MeGT2.6 increases cellulose synthesis and active gibberellin content to promote cell enlargement in cassava

SUMMARY Cassava, a pivotal tropical crop, exhibits rapid growth and possesses a substantial biomass. Its stem is rich in cellulose and serves as a crucial carbohydrate storage organ. The height and strength of stems restrict the mechanised operation and propagation of cassava. In this study, the triple helix transcription factor MeGT2.6 was identified through yeast one‐hybrid assay using MeCesA1pro as bait, which is critical for cellulose synthesis.
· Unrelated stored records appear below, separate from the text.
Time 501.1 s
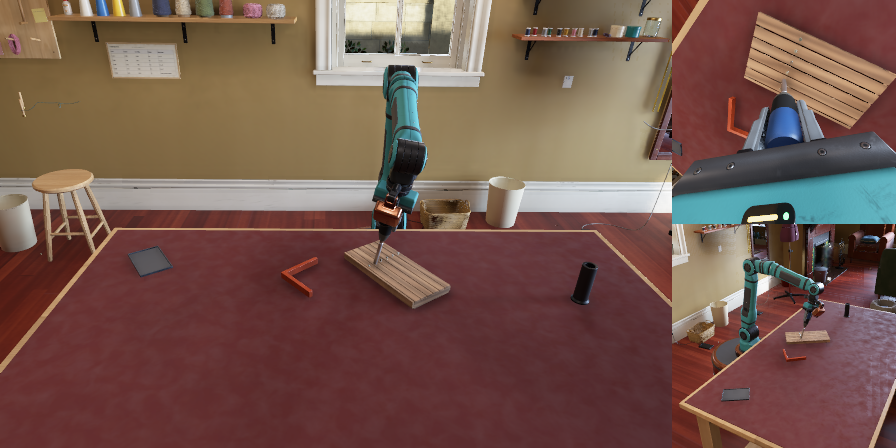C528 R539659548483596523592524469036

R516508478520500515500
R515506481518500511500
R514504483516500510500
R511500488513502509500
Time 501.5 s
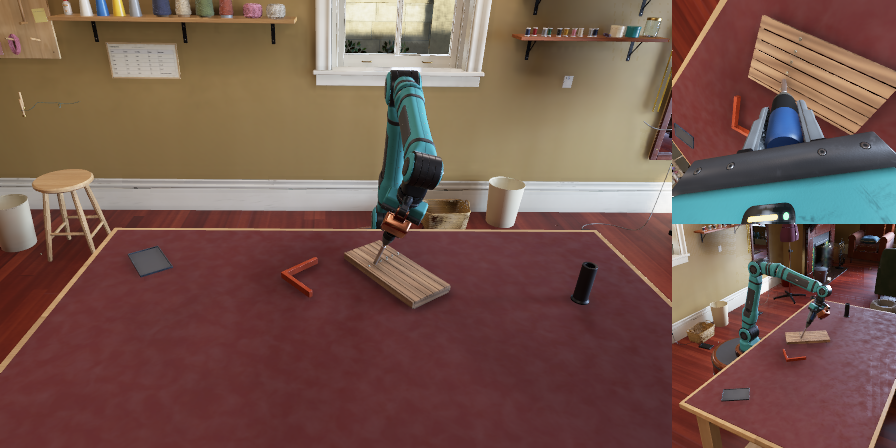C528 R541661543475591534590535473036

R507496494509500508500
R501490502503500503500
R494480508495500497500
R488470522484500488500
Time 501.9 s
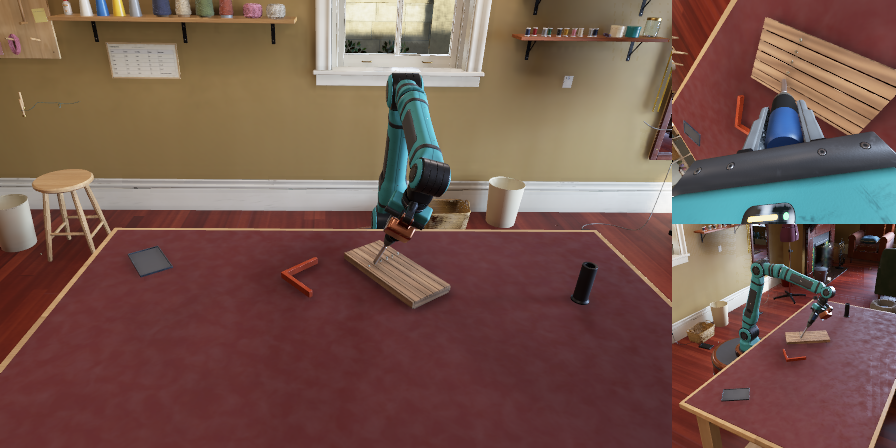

Over‐expression and loss‐of‐function lines were generated, and results revealed that MeGT2.6 could promote a significant increase in the plant height, stem diameter, cell size and thickness of SCW of cassava plant. Specifically, MeGT2.6 upregulated the transcription activity of MeGA20ox1 and downregulated the expression level of MeGA2ox1, thereby enhancing the content of active GA3, resulting in a large cell size, high plant height and long stem diameter in cassava. Moreover, MeGT2.6 upregulated the transcription activity of MeCesA1, which promoted the synthesis of cellulose and hemicellulose and produced a thick secondary cell wall. Finally, MeGT2.6 could help supply additional substrates for the synthesis of cellulose and hemicellulose by upregulating the invertase genes (MeNINV1/6). Thus, MeGT2.6 was found to be a multiple regulator; it was involved in GA metabolism and sucrose decomposition and the synthesis of cellulose and hemicellulose. Significance Statement Schematic of the increase in cellulose synthesis and active gibberellin content to promote cell enlargement via the modulation of MeGT2.6. UDP‐Glc: Uridine diphosphate glucose; CSC: cellulose synthase complex; SCW: secondary cell wall. Cassava is a tropical root crop with huge biomass. Increasing the allocation of photoassimilate to the sink organ can enhance the yield of storage root. MeGT2.6 is a multi‐regulatory factor regulating plant growth and development, and carbon source allocation. Its mutant can be created by gene editing, thereby providing an important germplasm resource for breeding new cassava varieties with dwarf property and high starch yield.